Думаю, что сербское правительство с удовольствием передало бы австрийцам не только Танкосича и Цигановича, но и Димитриевича, но сделать это для Н. Пашича (да и для Петра Карагеоргиевича) было в тот момент равносильно самоубийству. Конечно, в 1917 году «все виновные были строго наказаны», но тогда и ситуация была другая, да и суд проходил в Салониках под контролем французских войск.
Думаю также, что австрийский министр иностранных дел Л. Берхтольд понимал тяжелое положение сербского правительства и сознательно включил в ультиматум провокационные требования № 6 и 7.
С этого момента историки четко разделяются на два лагеря. Примерно половина считает, что Сербия приняла австрийский ультиматум, и этим повод к войне был исчерпан. Как это ни парадоксально, такой позиции в июле 1914 года придерживался кайзер Вильгельм II, заявивший, что сербский ответ, в сущности, снимает основания для войны. Историки же, настроенные прогермански, полагают, что Сербия ультиматум отклонила, поскольку отказалась выполнить единственные содержательные требования. Понятно, что легко запретить сегодня с десяток изданий, чтобы завтра открыть их под другими названиями, то же самое касается увольнений чиновников и изменения школьной программы. А что касается «эффективных мер по предотвращению контрабанды оружия…», то всем ролевикам давно известно правило: «Приказы, начинающиеся с «улучшить», «углубить», «принять эффективные меры…» и так далее, никем и никогда не выполняются, в реестр не записываются, и никакие претензии по этому поводу не принимаются…»
Во всяком случае, еще до того, как вручить австрийскому послу свой ответ, Н. Пашич попросил передать российскому министру иностранных дел С. Сазонову, что «рассчитывает на помощь России, поскольку не только сербское правительство считает притязания Австрии неприемлемыми». С. Сазонов и сам полагал, что ультиматум Австро-Венгрии направлен не против Сербии, а против России.
Похоже, только Л. Берхтольд в тот момент так не думал!
Николай II обращается к Австрии:
«Прошу передать австро-венгерскому министру иностранных дел следующее:
Вступление Австро-Венгрии в контакт с державами на следующий день после вручения ультиматума Белграду лишает их возможности за оставшийся краткий срок предпринять что-либо, что могло бы оказаться полезным для разрешения возникшего кризиса.

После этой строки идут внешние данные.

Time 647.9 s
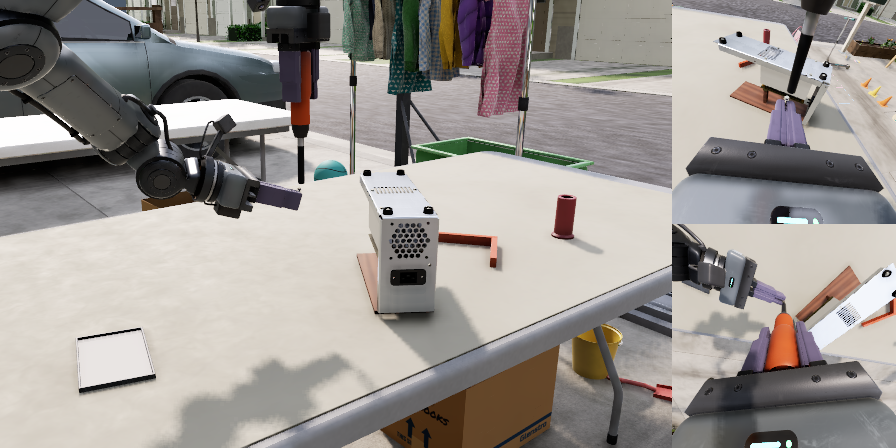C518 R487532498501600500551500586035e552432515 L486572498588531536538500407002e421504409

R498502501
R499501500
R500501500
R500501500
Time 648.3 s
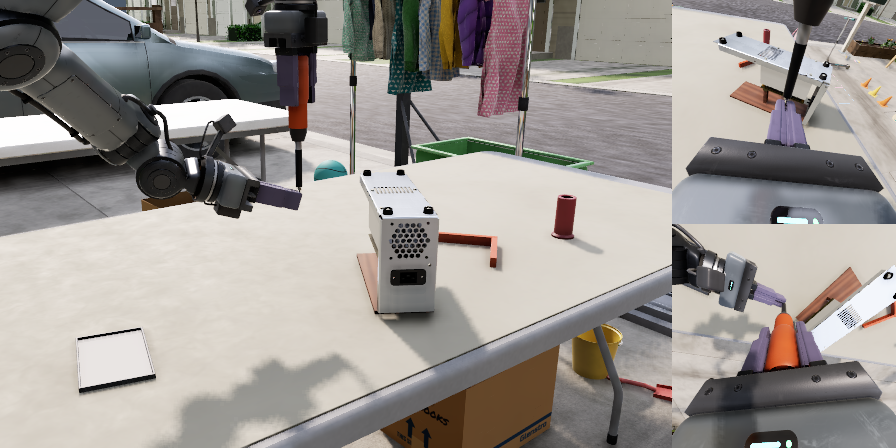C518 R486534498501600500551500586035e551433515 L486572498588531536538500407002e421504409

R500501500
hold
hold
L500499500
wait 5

Поэтому мы считаем целесообразным для предотвращения непредвиденных и ни для одной из сторон нежелательных последствий, которые могут иметь место при нынешнем образе действий Австрии, чтобы последняя продлила установленный для Сербии срок (…), с тем чтобы державы могли принять свое решение. Австрия обещала сообщить державам основные пункты своих претензий Сербии; признав их обоснованными, державы смогли бы дать Сербии соответствующие рекомендации. Отклонение Австрией предлагаемого нами образа действий будет прямым нарушением международной этики и сделает представленные нам сегодня разъяснения бесполезными».
Двадцать четвертого июля премьер-министр Великобритании Г. Асквит информирует кабинет о том, что «политическое положение в Европе следует считать серьезным». В тот же день посол Германии в Великобритании К. Лихновский передает кайзеру: «Британское правительство употребит все свое влияние для разрешения трудностей Австрии в Белграде при условии, что национальная независимость Сербии не будет ущемлена. Глава Форин Оффис выразил надежду, что мы не поддержим невыполнимые требования Вены, преследующие цель развязывания войны и использующие трагедию в Сараево исключительно для осуществления австрийских притязаний на Балканах».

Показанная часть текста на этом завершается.